The second proposed etymology is that "Karašica" comes from the Latin fish name "carassius" (a name of several species of freshwater fish), perhaps being a relatively recent borrowing into Croatian. That etymology is advocated by the Croatian linguist Dubravka Ivšić and also by the Hungarian linguist Pál Hunfalvy (as cited in the Melich Janos'es paper). Melich Janos'es main argument against that etymology is that the earliest attestations of the river name Karašica (such as Karassou from the 13th century) do not have a Slavic suffix.

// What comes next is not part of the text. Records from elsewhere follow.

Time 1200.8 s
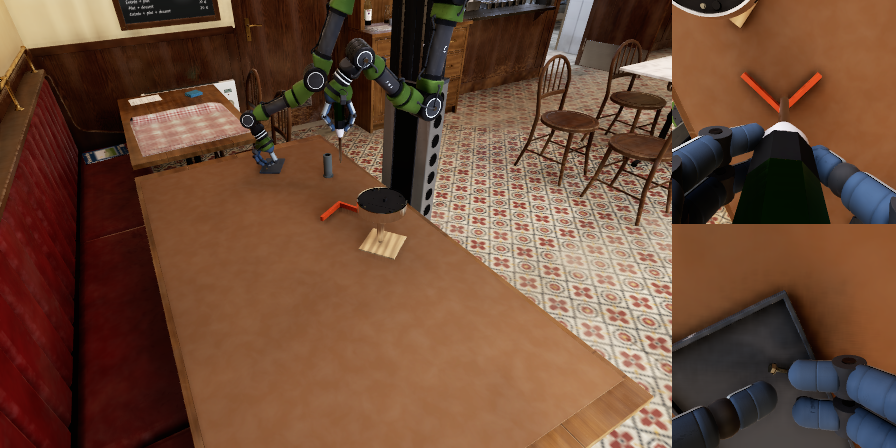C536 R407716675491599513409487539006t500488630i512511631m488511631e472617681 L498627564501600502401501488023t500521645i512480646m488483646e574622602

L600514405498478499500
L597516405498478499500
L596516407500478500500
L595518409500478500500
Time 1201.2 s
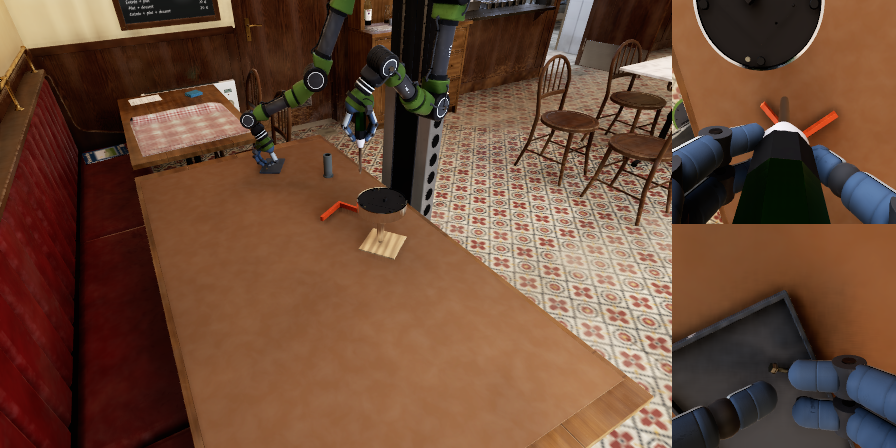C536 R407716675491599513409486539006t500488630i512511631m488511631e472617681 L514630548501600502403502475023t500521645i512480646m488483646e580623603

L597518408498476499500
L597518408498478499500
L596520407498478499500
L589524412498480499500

A third possible etymology, sometimes cited in (mostly non-linguistic) literature and supported by a computer engineer called Teo Samaržija in his 2022 paper, is that "Karašica" comes from an Illyrian name *Kurr-urr-issia (flow - water - suffix), borrowed into Proto-Slavic as *Kъrъrьsьja, changing to *Karrasja after the Havlík's law, then to *Karaša after the yod-coalescence and the loss of geminate consonants in Croatian, to which the Slavic suffix -ica was later added. The main argument for there being a verb root *kurr in Illyrian meaning "to flow" is that similar river names (starting with the consonants 'k' and 'r') occur all across Croatia, and this correlation would be improbable without an etymological connection. Teo Samaržija attempted to make this etymology more mainstream by supporting it with information theory statistical calculations (that the probability of that k-r pattern in the Croatian river names occurring by chance is somewhere between 1/300 and 1/17) and by noting that there is a verb kuriti meaning "to flow" in the Silba dialect of Croatian (as in the phrase "vrime kuri" meaning "time flows"), which could plausibly be a loanword from Illyrian *kurr. Teo Samaržija's statistical methodology has been disputed, primarily for making unrealistic linguistic assumptions (not taking into account the Sonority Sequencing Principle), and his interpretation of the dialectal Croatian word kuriti has been called into question as he did not conclusively disprove that kuriti comes via a Romance language from Latin currere (to run).